Collins is passing down his passion to his kids, just like his father did for him.
“Now, my oldest son, Gavin, is 17 and my youngest is going to be 12. They go to the track. Gavin competed this year in his first race in the rookie division and he won it. He loves it. I have to teach him priorities – school, college, an education first.”


While his racing has become a large part of his life, it didn’t start out that way.
“I started in 2007 when two guys asked me to drive their car. It was really hit or miss, three or four races a year. It really took off in 2015 and in 2016, I started racing for J&J Racing and really hit it hard.”


Driving for an owner like J&J Racing (Jacqueline Payne and James Traphagen) is the key to making racing affordable.


All drivers run the same engine – a Chevy 350 that comes sealed in a crate and costs $7,500 to $9,500 each. The all-aluminum chassis comes from Bicknell, a shop in Canada near Niagara Falls that ships around the world. It sits on a steel frame. The front axle is a simple straight suspension but the rear axle and its quick-change gears can run $5,000.


Seats, brake lines, wiring, and instruments finish the machine. A sheet metal body makes it look something like a car, although Collins admits his car looks a little like an alien ship.


“All told? If you want to buy a car brand new? A complete car, minus the engine with wheels and tires will cost you $25,000 to $32,000. So probably over $30,000 and closer to $40,000 altogether. You can get a used car for $5,000 to $15,000.”


Not that he is spending the owners’ money unwisely.
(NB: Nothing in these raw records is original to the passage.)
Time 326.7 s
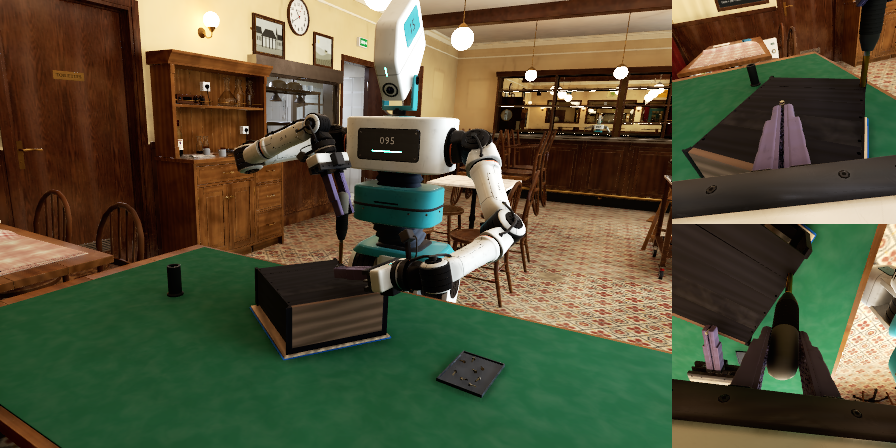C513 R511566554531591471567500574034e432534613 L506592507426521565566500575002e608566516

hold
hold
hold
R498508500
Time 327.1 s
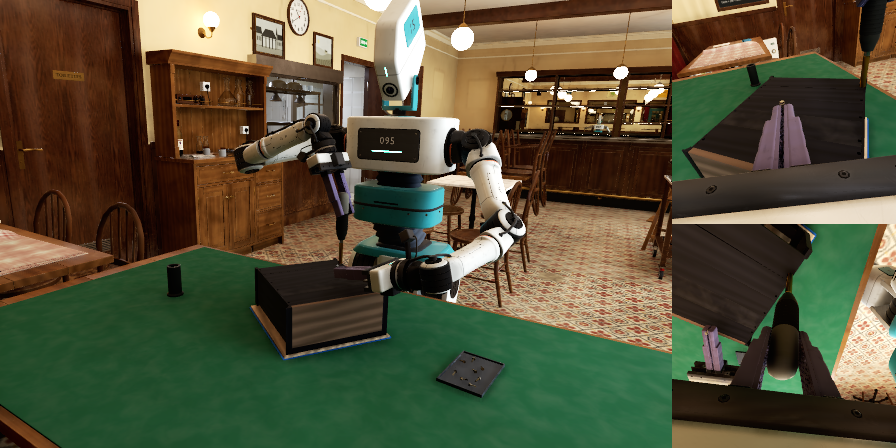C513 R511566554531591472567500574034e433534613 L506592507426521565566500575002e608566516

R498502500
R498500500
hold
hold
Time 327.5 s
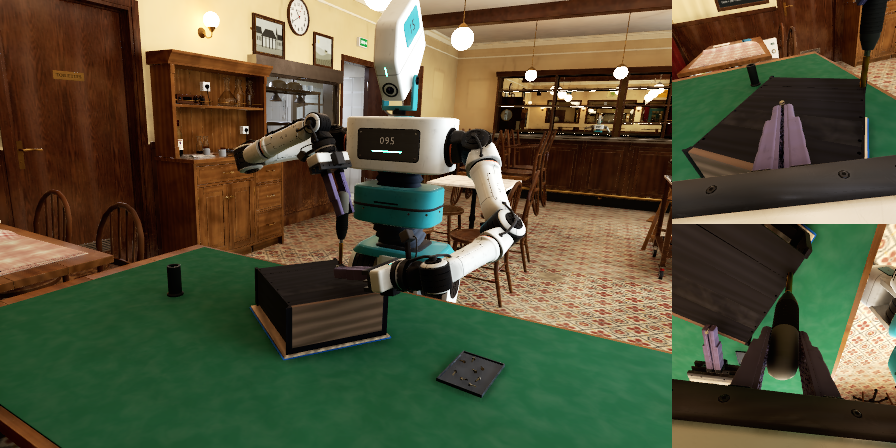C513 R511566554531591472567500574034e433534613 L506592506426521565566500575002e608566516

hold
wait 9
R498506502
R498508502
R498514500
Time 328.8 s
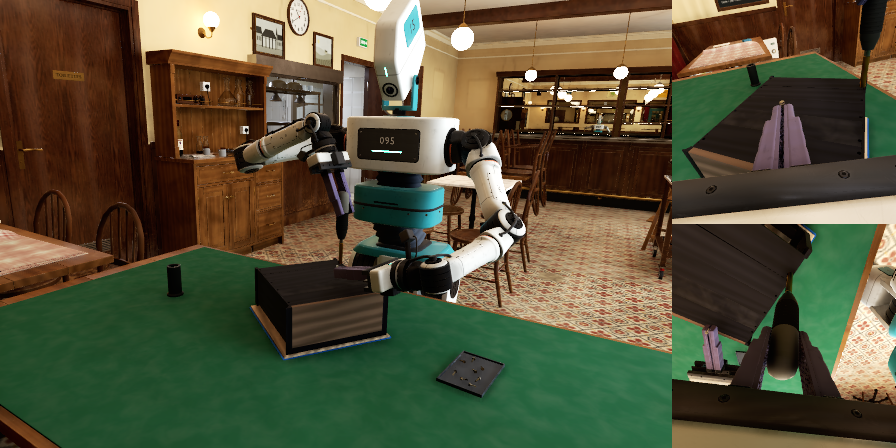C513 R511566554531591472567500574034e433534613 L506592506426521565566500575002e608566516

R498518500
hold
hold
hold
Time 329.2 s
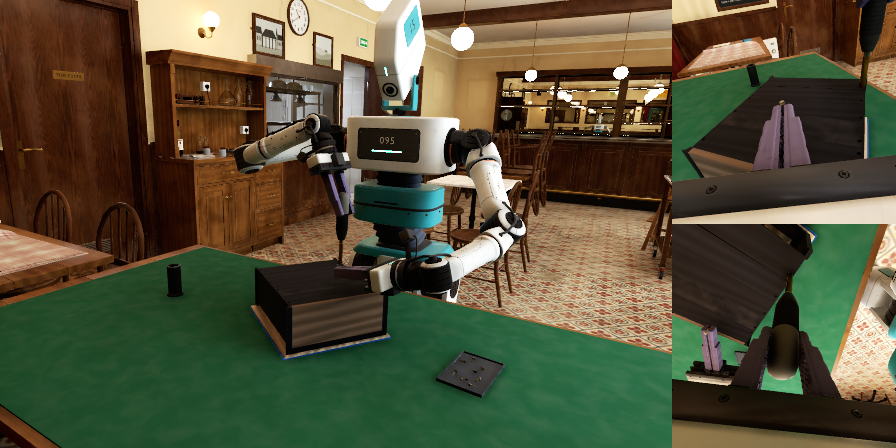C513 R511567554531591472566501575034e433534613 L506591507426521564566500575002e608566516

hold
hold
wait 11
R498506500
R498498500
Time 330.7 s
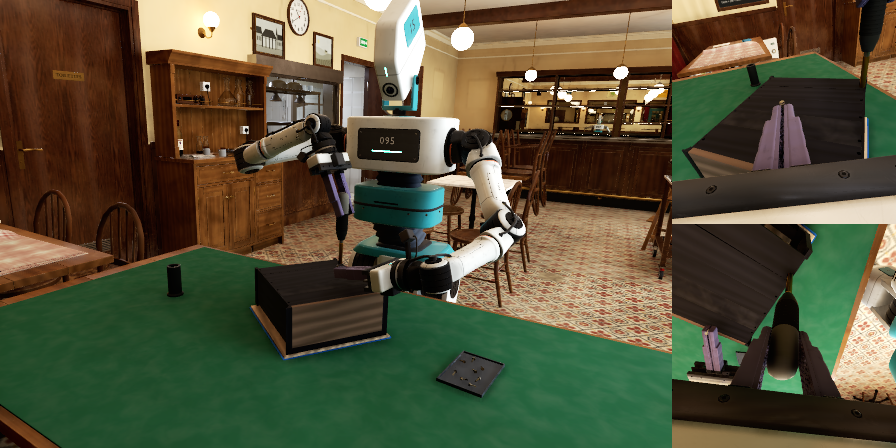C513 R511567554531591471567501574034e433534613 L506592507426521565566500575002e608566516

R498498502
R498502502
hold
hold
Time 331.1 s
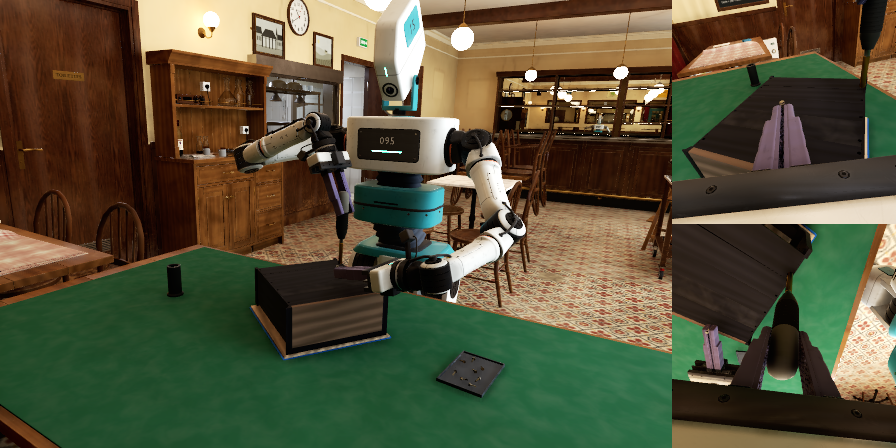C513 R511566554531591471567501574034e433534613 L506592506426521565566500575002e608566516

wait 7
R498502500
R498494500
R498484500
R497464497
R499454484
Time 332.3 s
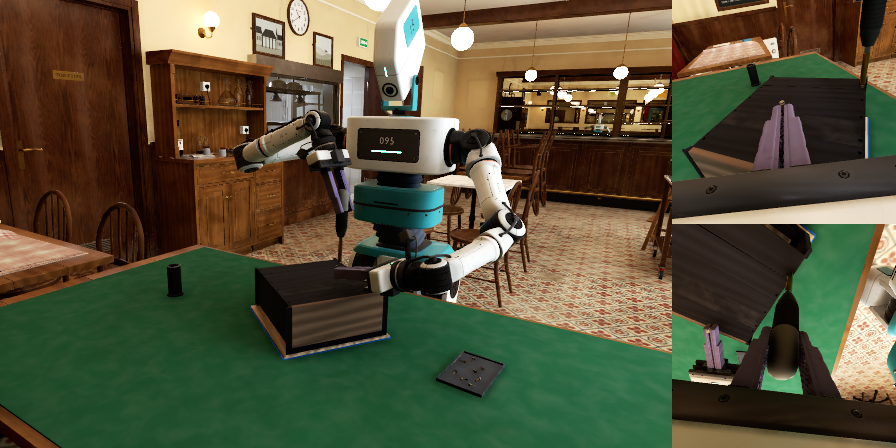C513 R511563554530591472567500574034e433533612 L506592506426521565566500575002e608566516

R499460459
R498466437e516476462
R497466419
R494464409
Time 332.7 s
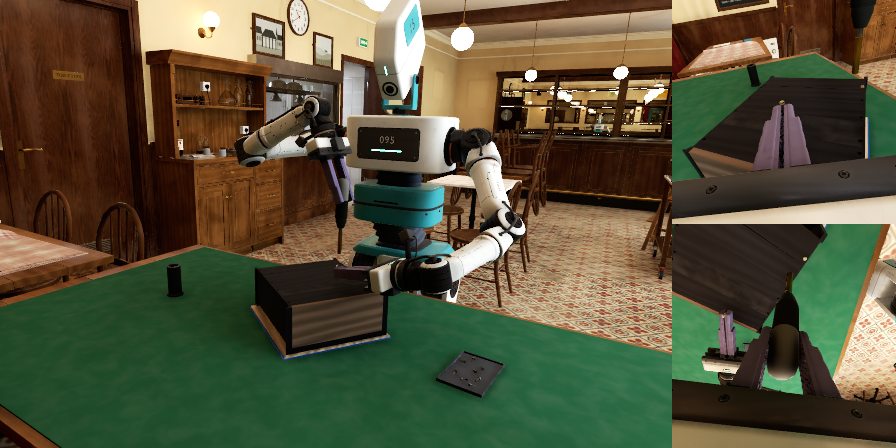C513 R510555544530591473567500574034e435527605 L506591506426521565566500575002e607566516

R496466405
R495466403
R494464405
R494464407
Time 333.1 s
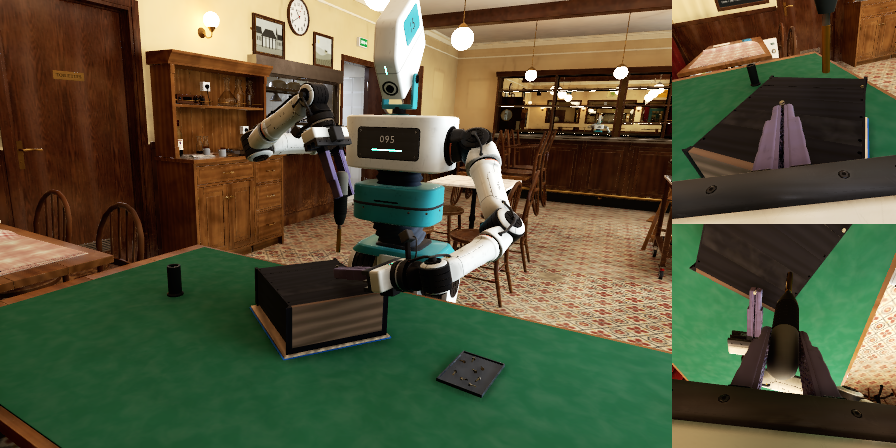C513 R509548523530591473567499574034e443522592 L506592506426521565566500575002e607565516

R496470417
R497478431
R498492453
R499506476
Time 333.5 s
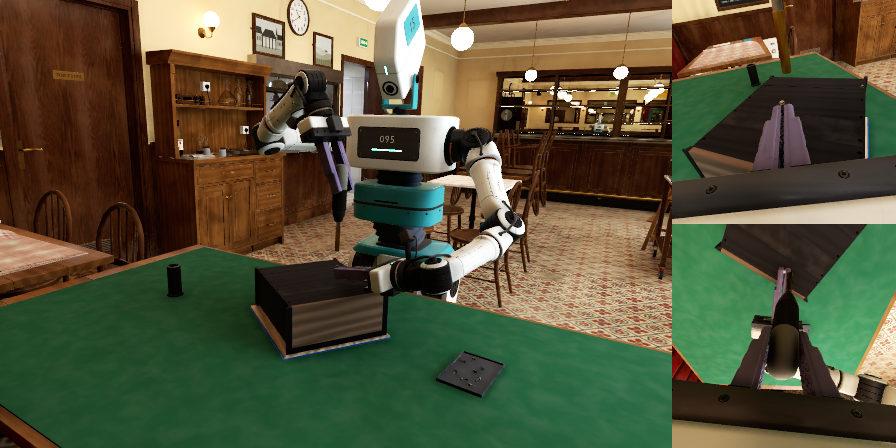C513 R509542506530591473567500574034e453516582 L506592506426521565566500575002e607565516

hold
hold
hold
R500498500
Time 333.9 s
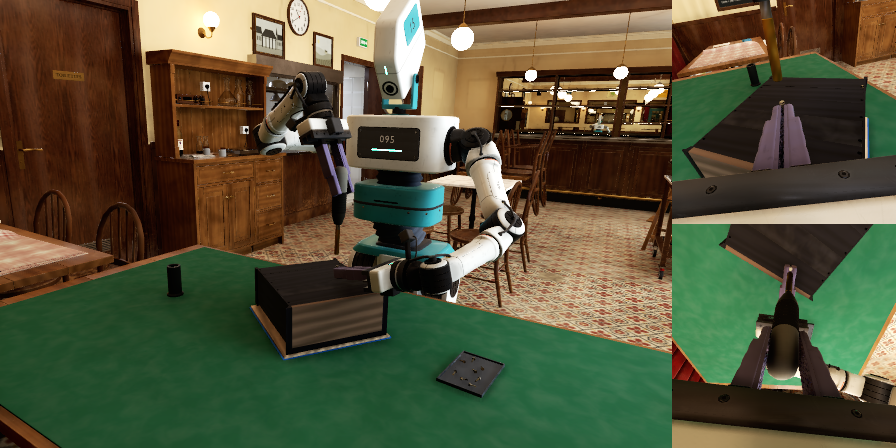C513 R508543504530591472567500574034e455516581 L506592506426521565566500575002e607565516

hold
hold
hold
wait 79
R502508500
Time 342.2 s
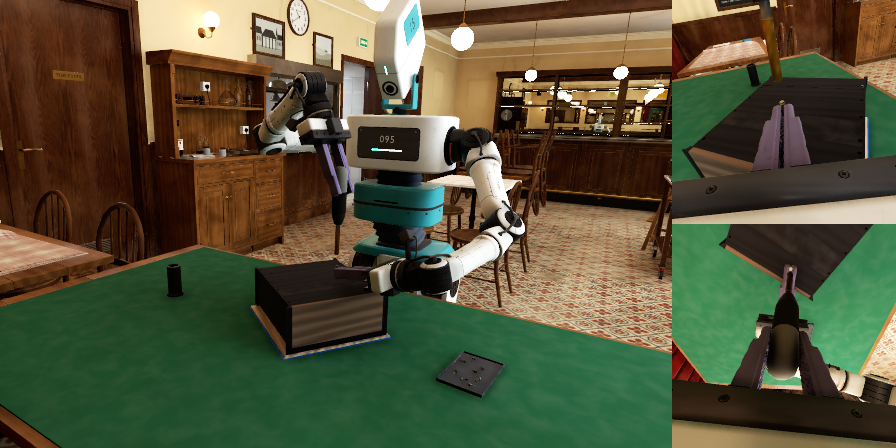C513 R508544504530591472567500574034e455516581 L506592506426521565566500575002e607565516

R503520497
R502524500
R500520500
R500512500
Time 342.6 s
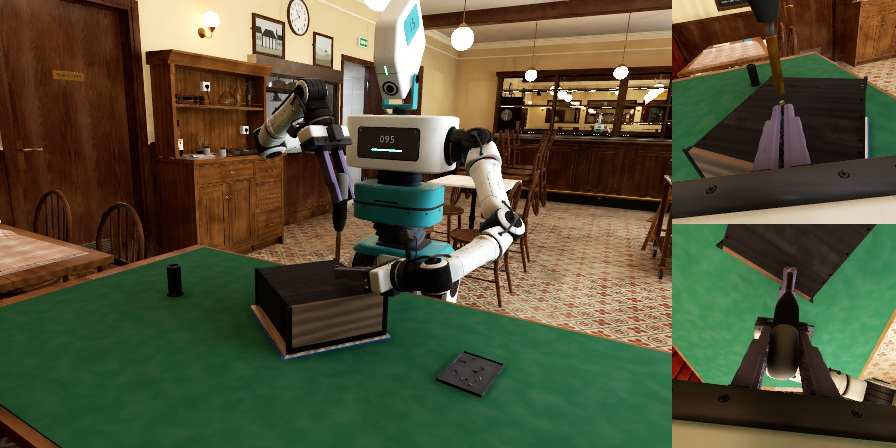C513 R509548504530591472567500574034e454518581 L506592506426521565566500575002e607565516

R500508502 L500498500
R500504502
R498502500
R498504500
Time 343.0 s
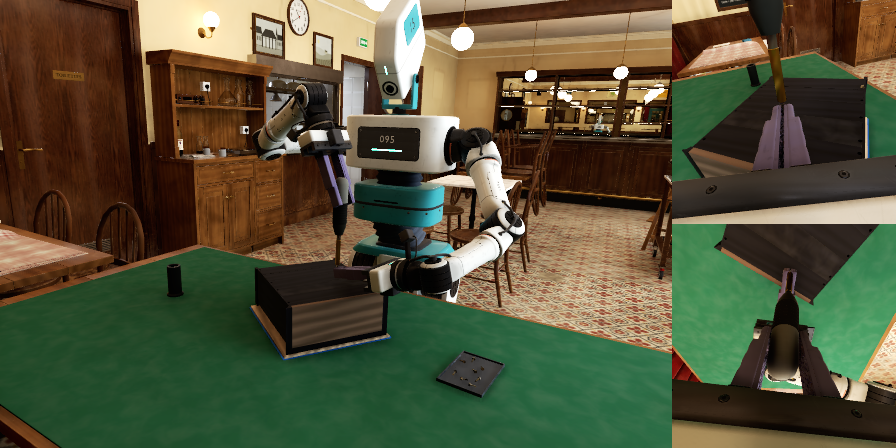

“You got to finish the race to win. I drive to conserve the tires. If they overheat, you lose traction. We are still on our first two engines from the last two years,” he said. “Our maintenance program is great. We are constantly working on the cars, tearing them apart to catch parts before they fail. We have very few mechanical failures. Knock on wood, none this year.”


Staying safe while racing is also an expense that drivers and owners must think about.


“Once, I got hit in the head with a rock while racing. It fractured my helmet. I thought ‘geez, that was a close one.’ Safety is the priority – I have a $1,500 helmet, a neck brace, a full containment seat,” Collins said. “I am not really worried about getting hurt – I turn my head to it. I don’t get nervous – I get excited.”


A regular win pays the team between $750 and $1,000, so very few drivers make a living at it. For the past 14 years, Collins has made his at the Cayuga Operating Company’s power plant.


Weekends are about racing though.


“The pit crew is made up of very close friends and the car owners. We enjoy all the traveling, the atmosphere at the track. You meet a lot of friends there from all over the place. It’s good family entertainment,” Collins said. “I remember, as a kid, the racers who would take the time to talk to you. Let you sit in their car. So, I try to do that as much as possible. We give out our body panels free. I drove one down to Whitney Point – a dad said that I was his son’s favorite driver. A bunch of us took our cars down to his birthday party. Drivers can be pretty rough and tough and still have good hearts.”